LMS as Stochastic Gradient Descent

The LMS update for a linear combiner (FIR filter or single Adaline) is:

$$ \mathbf{w}(n+1) = \mathbf{w}(n) + \mu \, e(n) \, \mathbf{x}(n) $$

with $\mathbf{w}(n)$ the weight vector at step $n$, $\mathbf{x}(n)$ the input vector (tap-delay line in DSP, feature vector in ML), $e(n) = d(n) - y(n)$ the error between the desired response $d(n)$ and the output $y(n) = \mathbf{w}^\top(n)\,\mathbf{x}(n)$, and $\mu$ the step size.

The instantaneous squared error is $\xi(n) = \tfrac{1}{2}e^2(n)$, and its gradient with respect to $\mathbf{w}$ is $-e(n)\,\mathbf{x}(n)$. Substituting that gradient into the standard SGD form recovers the LMS update line for line.

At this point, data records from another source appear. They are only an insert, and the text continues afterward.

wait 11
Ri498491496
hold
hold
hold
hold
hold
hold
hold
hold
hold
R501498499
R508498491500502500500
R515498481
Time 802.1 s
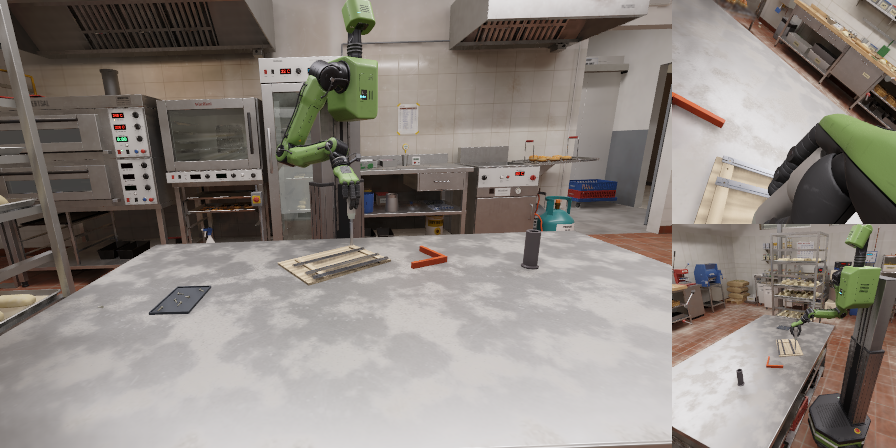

The “stochastic” qualifier deserves the same scrutiny. Classical Wiener filtering minimizes the expected squared error $E[e^2(n)]$, which presupposes knowledge of the input statistics. LMS sidesteps that requirement by using the instantaneous squared error $e^2(n)$ as a high-variance, zero-cost estimator of the expectation. SGD uses the same trick at higher dimensionality: the per-batch loss is a noisy estimate of the population loss, and the noise is doing real work in shaping the optimization trajectory.

The mapping between the two vocabularies for a linear MSE layer is one-to-one:

Symbol	Adaptive filtering (DSP)	Deep learning (ML)
$\mathbf{w}$	Filter coefficients / weight vector	Weight vector / parameters
$\mathbf{x}$	Input vector / tap-delay line	Feature vector / activations
$e(n)$	Desired response $d(n)$ minus output	Target label minus prediction
$\mu$	Step size	Learning rate $\eta$
$\tfrac{1}{2}e^2$	Instantaneous squared error	MSE loss on a single example

So if you have ever shipped an LMS equalizer or echo canceller, you have implemented the local update rule that underlies a large fraction of modern machine learning: small steps proportional to error times input. Notation in Haykin’s Adaptive Filter Theory differs from the PyTorch docs. The mathematics does not.

Multi-layer networks add the chain rule (backpropagation) so error can be attributed back through nonlinear layers. The local update at any linear layer trained on MSE is still the same structural move: adjust weights in proportion to error and activations. Momentum, Adam, and adaptive learning rates are engineering on top of that spine, not departures from it.

Step Size, Learning Rate, and the Geometry of the Loss Surface

In telecommunications, the step size $\mu$ governs the classic compromise between convergence speed and steady-state misadjustment. Too large and the filter can diverge or oscillate. Too small and the filter cannot track a fast-fading channel or a moving echo path. Adaptive filtering textbooks devote whole chapters to stability bounds on $\mu$, usually expressed in terms of input power and filter length, and to variants designed to fix the worst-case behavior.

There is a more specific geometric point worth surfacing, because it carries directly into deep learning. The allowable bounds on $\mu$ for LMS depend on the eigenvalue spread of the input autocorrelation matrix $\mathbf{R} = E[\mathbf{x}\mathbf{x}^\top]$. When $\mathbf{R}$ is poorly conditioned — long tap-delay lines with strongly correlated inputs are a familiar offender — convergence in slow eigen-directions becomes painful, and a step size that is safe in one direction is too aggressive in another. Increasing the filter length tends to worsen this conditioning rather than help it.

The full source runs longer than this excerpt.